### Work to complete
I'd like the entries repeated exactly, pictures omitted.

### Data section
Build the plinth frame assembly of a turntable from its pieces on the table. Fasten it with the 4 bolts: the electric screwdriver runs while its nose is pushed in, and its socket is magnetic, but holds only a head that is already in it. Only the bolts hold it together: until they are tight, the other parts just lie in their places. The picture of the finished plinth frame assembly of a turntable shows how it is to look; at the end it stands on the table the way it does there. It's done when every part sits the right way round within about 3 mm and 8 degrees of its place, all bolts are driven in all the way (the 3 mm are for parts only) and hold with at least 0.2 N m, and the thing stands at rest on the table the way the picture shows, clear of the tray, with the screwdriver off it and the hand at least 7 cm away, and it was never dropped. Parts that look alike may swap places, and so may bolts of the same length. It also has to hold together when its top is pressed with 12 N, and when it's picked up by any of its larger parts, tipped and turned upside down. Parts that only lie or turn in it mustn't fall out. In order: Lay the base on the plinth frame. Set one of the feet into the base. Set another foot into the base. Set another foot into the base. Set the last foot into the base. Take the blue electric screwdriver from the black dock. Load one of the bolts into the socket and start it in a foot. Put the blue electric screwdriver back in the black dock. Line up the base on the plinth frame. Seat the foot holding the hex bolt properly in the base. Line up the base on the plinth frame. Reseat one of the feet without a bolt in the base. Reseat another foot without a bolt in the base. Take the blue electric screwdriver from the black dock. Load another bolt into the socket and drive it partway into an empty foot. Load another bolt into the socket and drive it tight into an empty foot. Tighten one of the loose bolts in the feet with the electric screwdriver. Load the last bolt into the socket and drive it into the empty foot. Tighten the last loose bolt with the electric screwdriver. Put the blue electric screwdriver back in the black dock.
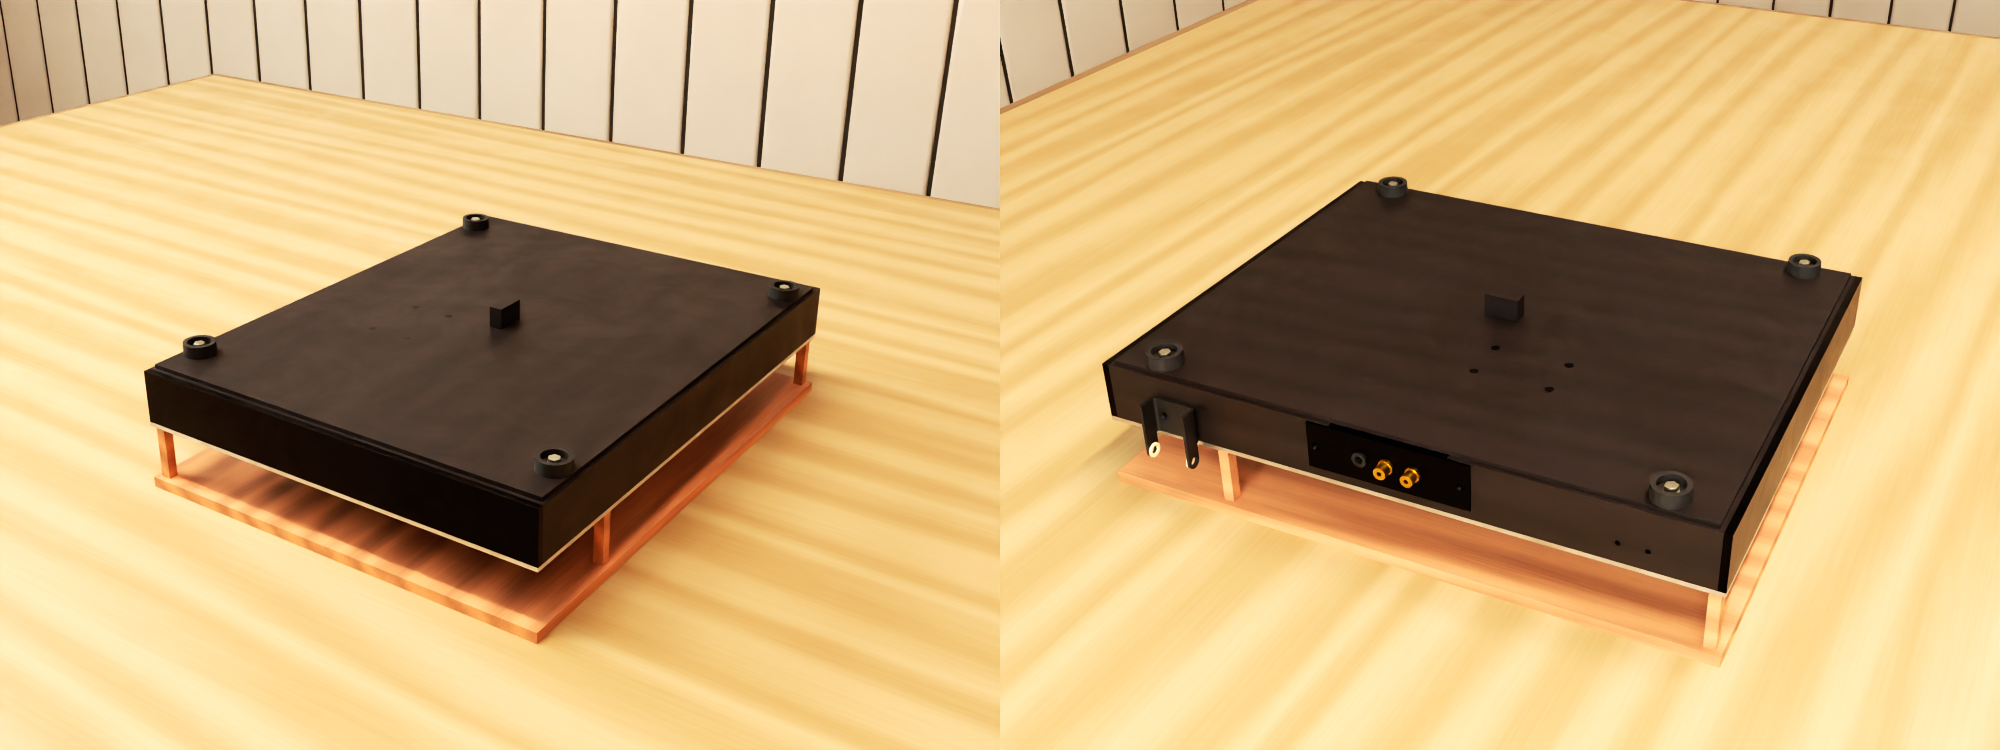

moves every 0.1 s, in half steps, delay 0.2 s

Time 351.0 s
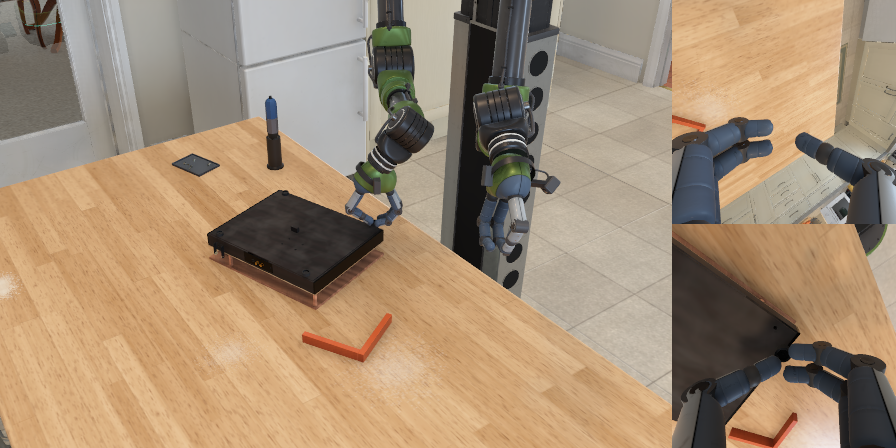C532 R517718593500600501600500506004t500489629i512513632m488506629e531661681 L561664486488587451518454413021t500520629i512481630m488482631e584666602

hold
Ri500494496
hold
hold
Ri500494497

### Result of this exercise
Build the plinth frame assembly of a turntable from its pieces on the table. Fasten it with the 4 bolts: the electric screwdriver runs while its nose is pushed in, and its socket is magnetic, but holds only a head that is already in it. Only the bolts hold it together: until they are tight, the other parts just lie in their places. The picture of the finished plinth frame assembly of a turntable shows how it is to look; at the end it stands on the table the way it does there. It's done when every part sits the right way round within about 3 mm and 8 degrees of its place, all bolts are driven in all the way (the 3 mm are for parts only) and hold with at least 0.2 N m, and the thing stands at rest on the table the way the picture shows, clear of the tray, with the screwdriver off it and the hand at least 7 cm away, and it was never dropped. Parts that look alike may swap places, and so may bolts of the same length. It also has to hold together when its top is pressed with 12 N, and when it's picked up by any of its larger parts, tipped and turned upside down. Parts that only lie or turn in it mustn't fall out. In order: Lay the base on the plinth frame. Set one of the feet into the base. Set another foot into the base. Set another foot into the base. Set the last foot into the base. Take the blue electric screwdriver from the black dock. Load one of the bolts into the socket and start it in a foot. Put the blue electric screwdriver back in the black dock. Line up the base on the plinth frame. Seat the foot holding the hex bolt properly in the base. Line up the base on the plinth frame. Reseat one of the feet without a bolt in the base. Reseat another foot without a bolt in the base. Take the blue electric screwdriver from the black dock. Load another bolt into the socket and drive it partway into an empty foot. Load another bolt into the socket and drive it tight into an empty foot. Tighten one of the loose bolts in the feet with the electric screwdriver. Load the last bolt into the socket and drive it into the empty foot. Tighten the last loose bolt with the electric screwdriver. Put the blue electric screwdriver back in the black dock.

moves every 0.1 s, in half steps, delay 0.2 s

Time 351.0 s
C532 R517718593500600501600500506004t500489629i512513632m488506629e531661681 L561664486488587451518454413021t500520629i512481630m488482631e584666602

hold
Ri500494496
hold
hold
Ri500494497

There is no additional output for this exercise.